I am trying to do something that would be relatively simple for a relational database but I don't know how to do it for a nonrelational one.
I am trying to make a simple task web app on AWS where people can post their tasks.
I have a table called tasks which uses the userid from the auth token provisioned by AWS Cognito. I am wondering how I can return the user information. I do not want to rely on Cognito by simply calling it every time a user sends a request. So, my thought would be to create another table to store all of the user information. That, however, is not a very nonrelational way of doing things since JOINS are so bad.
So, I was wondering if I should do any of the following
a) Using RDS instead
b) Not use Cognito and set up my own Auth system
c) Just doing the JOIN with a table containing all of the user info
d) Doing the request to Cognito each time
Although I personally like the idea of cognito, at this time it has some major drawbacks...
You can not backup / restore a user pool without loosing their password, also you have to implement your own backup/restore.
A way around is to save the user password in a cognito custom attribute.
I expected by using api gateway/lambda authorizer to have all the user data in the lambda context but its not there. Or am indoing something wrong with api gateway template mapping 😬
Good thing api gateway/lambda authorizer, can be cached by up to an hour, wont call the authorizer function again which seems like a top feature.
Does not work well with cloudformation, with every attribute update it recreates the user pool without restoring the users, thus loosing the users.
I used it only in one implementation and ended up duplicating the users in DynamoDB as well.
I'm avoiding it ever since. I wish they solve these issues as it looks like a service to be included with every project saving lot of time.
Reading your post I asked myself the same questions and not sure the answer either 😄
Pricing seems fair.
The default 5 requests/second to get user info seems strange as it woukd be consumed by one page load doing multiple ajax api requests .
For this in DynamoDB, there is no need for another table. If the access patterns dictate you store the information in another object, then so be it, but more than likely it should be in the same table. Sounds like you need two different item types in the same table.
For the task PK of userid and SK of task::your-task-id. This would allow you to get all of a user's tasks easily or even a specific task very easily if you knew the task ID. You might even have an attribute that is a timestamp and then have a GSI that is the userID as the PK and the timestamp as the SK. then you could use the begins_with operator on the SK and "paginate through all of the user's tasks that are in the month of 2019-04".
For the user information, have the userID be the PK and the SK be user_info and attributes be the user's information.

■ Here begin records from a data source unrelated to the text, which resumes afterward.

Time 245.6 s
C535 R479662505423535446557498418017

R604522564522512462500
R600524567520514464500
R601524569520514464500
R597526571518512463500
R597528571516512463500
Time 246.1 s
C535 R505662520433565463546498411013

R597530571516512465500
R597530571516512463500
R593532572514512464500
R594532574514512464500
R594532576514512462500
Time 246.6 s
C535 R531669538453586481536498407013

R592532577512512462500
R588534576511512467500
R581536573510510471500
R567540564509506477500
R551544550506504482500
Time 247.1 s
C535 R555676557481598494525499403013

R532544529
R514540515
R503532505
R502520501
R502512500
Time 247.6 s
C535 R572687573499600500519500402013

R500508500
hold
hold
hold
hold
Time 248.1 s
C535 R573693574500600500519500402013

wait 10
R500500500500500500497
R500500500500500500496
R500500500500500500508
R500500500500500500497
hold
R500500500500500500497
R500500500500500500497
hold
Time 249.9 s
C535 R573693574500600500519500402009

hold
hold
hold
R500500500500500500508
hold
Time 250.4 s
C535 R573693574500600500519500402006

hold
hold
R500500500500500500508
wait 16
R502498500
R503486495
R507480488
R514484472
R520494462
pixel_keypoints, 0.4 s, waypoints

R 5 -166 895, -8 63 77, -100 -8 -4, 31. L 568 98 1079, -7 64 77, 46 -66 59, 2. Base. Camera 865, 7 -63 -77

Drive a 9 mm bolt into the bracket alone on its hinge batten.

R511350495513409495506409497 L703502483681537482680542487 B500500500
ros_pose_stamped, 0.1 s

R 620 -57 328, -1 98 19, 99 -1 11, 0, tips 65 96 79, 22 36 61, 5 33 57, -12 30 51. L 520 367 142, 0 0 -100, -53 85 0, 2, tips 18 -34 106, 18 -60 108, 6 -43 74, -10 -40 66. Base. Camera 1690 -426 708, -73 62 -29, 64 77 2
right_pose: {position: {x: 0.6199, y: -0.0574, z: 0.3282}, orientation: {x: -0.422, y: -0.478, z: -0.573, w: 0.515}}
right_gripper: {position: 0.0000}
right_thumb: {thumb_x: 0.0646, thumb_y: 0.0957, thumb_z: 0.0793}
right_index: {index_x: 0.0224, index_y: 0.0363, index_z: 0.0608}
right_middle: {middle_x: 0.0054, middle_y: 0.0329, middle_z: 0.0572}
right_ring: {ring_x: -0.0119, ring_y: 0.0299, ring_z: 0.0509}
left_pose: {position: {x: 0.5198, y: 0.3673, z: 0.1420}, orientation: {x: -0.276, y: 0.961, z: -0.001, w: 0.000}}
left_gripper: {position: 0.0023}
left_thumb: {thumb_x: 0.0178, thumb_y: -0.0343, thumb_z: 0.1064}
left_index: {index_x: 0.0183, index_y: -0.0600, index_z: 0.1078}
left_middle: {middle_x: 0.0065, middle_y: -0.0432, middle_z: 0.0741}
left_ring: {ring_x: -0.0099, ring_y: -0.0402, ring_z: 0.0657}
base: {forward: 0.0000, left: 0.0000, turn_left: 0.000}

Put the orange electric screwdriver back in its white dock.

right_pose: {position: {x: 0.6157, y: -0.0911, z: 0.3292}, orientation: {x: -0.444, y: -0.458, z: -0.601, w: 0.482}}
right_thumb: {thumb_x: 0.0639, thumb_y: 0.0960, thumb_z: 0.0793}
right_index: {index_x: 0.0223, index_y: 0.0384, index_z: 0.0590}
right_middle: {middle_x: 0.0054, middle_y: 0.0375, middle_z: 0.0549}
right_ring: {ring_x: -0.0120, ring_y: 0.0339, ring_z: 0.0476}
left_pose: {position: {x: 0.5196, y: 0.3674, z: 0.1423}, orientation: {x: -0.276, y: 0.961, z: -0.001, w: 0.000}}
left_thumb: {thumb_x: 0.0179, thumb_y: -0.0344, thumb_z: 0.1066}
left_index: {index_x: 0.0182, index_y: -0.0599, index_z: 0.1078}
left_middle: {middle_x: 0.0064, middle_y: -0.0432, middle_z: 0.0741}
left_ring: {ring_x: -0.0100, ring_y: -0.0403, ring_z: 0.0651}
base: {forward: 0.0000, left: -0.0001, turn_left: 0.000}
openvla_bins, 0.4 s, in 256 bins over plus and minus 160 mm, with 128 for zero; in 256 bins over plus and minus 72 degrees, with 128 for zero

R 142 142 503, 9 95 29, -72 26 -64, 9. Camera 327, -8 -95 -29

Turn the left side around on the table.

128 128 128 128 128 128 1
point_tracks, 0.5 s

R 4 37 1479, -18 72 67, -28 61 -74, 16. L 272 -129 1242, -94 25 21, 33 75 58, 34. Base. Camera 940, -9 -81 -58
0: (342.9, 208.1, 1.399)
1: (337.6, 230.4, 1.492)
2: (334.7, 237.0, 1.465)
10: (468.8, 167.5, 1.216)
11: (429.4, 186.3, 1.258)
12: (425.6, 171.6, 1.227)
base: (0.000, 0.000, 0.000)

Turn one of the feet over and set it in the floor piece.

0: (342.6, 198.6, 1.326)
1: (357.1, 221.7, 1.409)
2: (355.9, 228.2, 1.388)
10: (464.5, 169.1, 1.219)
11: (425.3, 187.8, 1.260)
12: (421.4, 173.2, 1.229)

The one challenge for this is if you were to go to extremes and one single user is doing thousands of ops per second. e.g. "All tweets by very popular celebrity". If you have such a use case there are ways around that as well, e.g. write sharding. These are just examples for you to play with. Without knowing all your access patterns, I cannot model everything you might want to do. I highly recommend you go watch this presentation from reInvent 2018.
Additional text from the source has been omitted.